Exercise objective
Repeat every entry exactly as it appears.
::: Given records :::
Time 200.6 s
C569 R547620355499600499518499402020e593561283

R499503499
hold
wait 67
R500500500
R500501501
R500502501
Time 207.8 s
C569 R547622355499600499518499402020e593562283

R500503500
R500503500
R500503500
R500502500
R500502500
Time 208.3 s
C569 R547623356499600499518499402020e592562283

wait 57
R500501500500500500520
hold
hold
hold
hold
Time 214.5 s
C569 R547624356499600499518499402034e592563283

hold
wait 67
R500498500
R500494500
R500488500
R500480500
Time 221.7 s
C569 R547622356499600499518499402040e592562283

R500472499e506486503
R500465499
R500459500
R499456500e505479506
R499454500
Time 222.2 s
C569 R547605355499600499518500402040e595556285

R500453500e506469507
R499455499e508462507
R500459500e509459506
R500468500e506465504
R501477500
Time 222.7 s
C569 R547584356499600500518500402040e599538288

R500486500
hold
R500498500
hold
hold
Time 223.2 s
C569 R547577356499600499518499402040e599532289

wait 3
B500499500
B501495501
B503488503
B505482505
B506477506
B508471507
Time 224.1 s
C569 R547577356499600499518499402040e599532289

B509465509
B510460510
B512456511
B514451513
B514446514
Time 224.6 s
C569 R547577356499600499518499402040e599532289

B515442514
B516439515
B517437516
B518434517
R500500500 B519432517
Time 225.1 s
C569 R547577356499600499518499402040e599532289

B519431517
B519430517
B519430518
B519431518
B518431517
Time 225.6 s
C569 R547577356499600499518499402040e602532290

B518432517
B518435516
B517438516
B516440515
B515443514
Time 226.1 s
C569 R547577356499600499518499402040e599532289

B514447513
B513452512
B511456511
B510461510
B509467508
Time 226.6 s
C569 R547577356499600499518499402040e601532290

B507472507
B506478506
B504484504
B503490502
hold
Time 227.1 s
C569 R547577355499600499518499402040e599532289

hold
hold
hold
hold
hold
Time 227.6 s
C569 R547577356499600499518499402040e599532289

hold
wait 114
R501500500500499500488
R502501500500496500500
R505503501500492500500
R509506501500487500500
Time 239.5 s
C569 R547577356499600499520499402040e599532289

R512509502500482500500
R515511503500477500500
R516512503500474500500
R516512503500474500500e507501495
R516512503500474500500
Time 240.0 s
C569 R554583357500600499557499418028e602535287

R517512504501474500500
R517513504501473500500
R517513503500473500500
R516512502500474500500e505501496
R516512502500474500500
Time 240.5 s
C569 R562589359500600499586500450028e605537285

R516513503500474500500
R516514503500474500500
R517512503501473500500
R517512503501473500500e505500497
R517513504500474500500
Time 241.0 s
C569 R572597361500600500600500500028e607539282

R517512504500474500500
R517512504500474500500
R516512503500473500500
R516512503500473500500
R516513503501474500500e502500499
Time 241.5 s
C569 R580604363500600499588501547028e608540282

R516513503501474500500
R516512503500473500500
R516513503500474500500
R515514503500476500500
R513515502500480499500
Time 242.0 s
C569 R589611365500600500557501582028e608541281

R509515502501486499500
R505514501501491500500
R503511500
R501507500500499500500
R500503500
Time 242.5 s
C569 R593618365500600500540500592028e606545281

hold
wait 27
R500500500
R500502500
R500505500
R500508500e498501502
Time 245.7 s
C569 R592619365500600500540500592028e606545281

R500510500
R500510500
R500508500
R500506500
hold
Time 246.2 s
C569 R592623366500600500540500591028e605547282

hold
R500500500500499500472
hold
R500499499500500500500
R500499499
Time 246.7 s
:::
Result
Time 200.6 s
C569 R547620355499600499518499402020e593561283

R499503499
hold
wait 67
R500500500
R500501501
R500502501
Time 207.8 s
C569 R547622355499600499518499402020e593562283

R500503500
R500503500
R500503500
R500502500
R500502500
Time 208.3 s
C569 R547623356499600499518499402020e592562283

wait 57
R500501500500500500520
hold
hold
hold
hold
Time 214.5 s
C569 R547624356499600499518499402034e592563283

hold
wait 67
R500498500
R500494500
R500488500
R500480500
Time 221.7 s
C569 R547622356499600499518499402040e592562283

R500472499e506486503
R500465499
R500459500
R499456500e505479506
R499454500
Time 222.2 s
C569 R547605355499600499518500402040e595556285

R500453500e506469507
R499455499e508462507
R500459500e509459506
R500468500e506465504
R501477500
Time 222.7 s
C569 R547584356499600500518500402040e599538288

R500486500
hold
R500498500
hold
hold
Time 223.2 s
C569 R547577356499600499518499402040e599532289

wait 3
B500499500
B501495501
B503488503
B505482505
B506477506
B508471507
Time 224.1 s
C569 R547577356499600499518499402040e599532289

B509465509
B510460510
B512456511
B514451513
B514446514
Time 224.6 s
C569 R547577356499600499518499402040e599532289

B515442514
B516439515
B517437516
B518434517
R500500500 B519432517
Time 225.1 s
C569 R547577356499600499518499402040e599532289

B519431517
B519430517
B519430518
B519431518
B518431517
Time 225.6 s
C569 R547577356499600499518499402040e602532290

B518432517
B518435516
B517438516
B516440515
B515443514
Time 226.1 s
C569 R547577356499600499518499402040e599532289

B514447513
B513452512
B511456511
B510461510
B509467508
Time 226.6 s
C569 R547577356499600499518499402040e601532290

B507472507
B506478506
B504484504
B503490502
hold
Time 227.1 s
C569 R547577355499600499518499402040e599532289

hold
hold
hold
hold
hold
Time 227.6 s
C569 R547577356499600499518499402040e599532289

hold
wait 114
R501500500500499500488
R502501500500496500500
R505503501500492500500
R509506501500487500500
Time 239.5 s
C569 R547577356499600499520499402040e599532289

R512509502500482500500
R515511503500477500500
R516512503500474500500
R516512503500474500500e507501495
R516512503500474500500
Time 240.0 s
C569 R554583357500600499557499418028e602535287

R517512504501474500500
R517513504501473500500
R517513503500473500500
R516512502500474500500e505501496
R516512502500474500500
Time 240.5 s
C569 R562589359500600499586500450028e605537285

R516513503500474500500
R516514503500474500500
R517512503501473500500
R517512503501473500500e505500497
R517513504500474500500
Time 241.0 s
C569 R572597361500600500600500500028e607539282

R517512504500474500500
R517512504500474500500
R516512503500473500500
R516512503500473500500
R516513503501474500500e502500499
Time 241.5 s
C569 R580604363500600499588501547028e608540282

R516513503501474500500
R516512503500473500500
R516513503500474500500
R515514503500476500500
R513515502500480499500
Time 242.0 s
C569 R589611365500600500557501582028e608541281

R509515502501486499500
R505514501501491500500
R503511500
R501507500500499500500
R500503500
Time 242.5 s
C569 R593618365500600500540500592028e606545281

hold
wait 27
R500500500
R500502500
R500505500
R500508500e498501502
Time 245.7 s
C569 R592619365500600500540500592028e606545281

R500510500
R500510500
R500508500
R500506500
hold
Time 246.2 s
C569 R592623366500600500540500591028e605547282

hold
R500500500500499500472
hold
R500499499500500500500
R500499499
Time 246.7 s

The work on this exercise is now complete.